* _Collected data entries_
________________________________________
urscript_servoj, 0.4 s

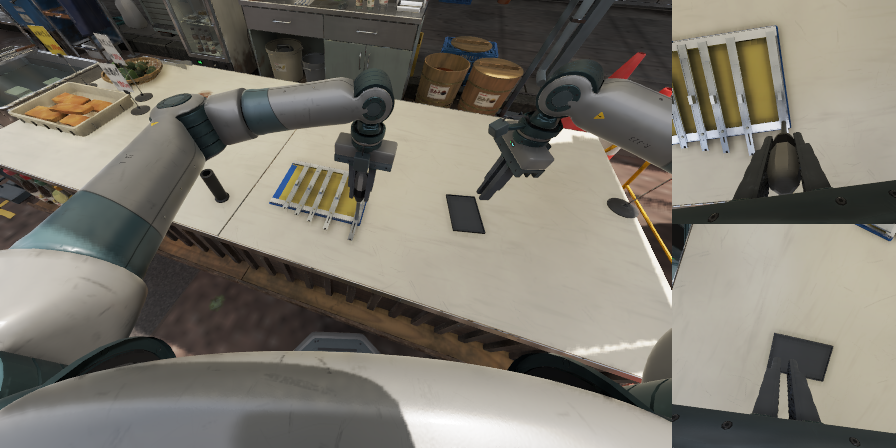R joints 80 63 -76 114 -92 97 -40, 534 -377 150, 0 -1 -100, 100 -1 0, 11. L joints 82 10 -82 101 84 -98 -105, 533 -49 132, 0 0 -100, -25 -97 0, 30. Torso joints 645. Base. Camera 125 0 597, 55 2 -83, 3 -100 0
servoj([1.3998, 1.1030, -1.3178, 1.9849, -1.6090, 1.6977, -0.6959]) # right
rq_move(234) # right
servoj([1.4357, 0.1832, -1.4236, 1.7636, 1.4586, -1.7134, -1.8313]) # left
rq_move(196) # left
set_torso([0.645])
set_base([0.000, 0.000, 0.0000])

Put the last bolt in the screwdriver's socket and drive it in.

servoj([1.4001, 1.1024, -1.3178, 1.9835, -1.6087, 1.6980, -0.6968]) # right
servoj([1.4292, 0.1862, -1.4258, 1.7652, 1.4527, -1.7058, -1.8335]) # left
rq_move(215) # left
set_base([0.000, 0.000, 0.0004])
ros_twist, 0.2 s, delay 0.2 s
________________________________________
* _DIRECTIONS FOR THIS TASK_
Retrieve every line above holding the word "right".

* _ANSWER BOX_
servoj([1.3998, 1.1030, -1.3178, 1.9849, -1.6090, 1.6977, -0.6959]) # right
rq_move(234) # right
servoj([1.4001, 1.1024, -1.3178, 1.9835, -1.6087, 1.6980, -0.6968]) # right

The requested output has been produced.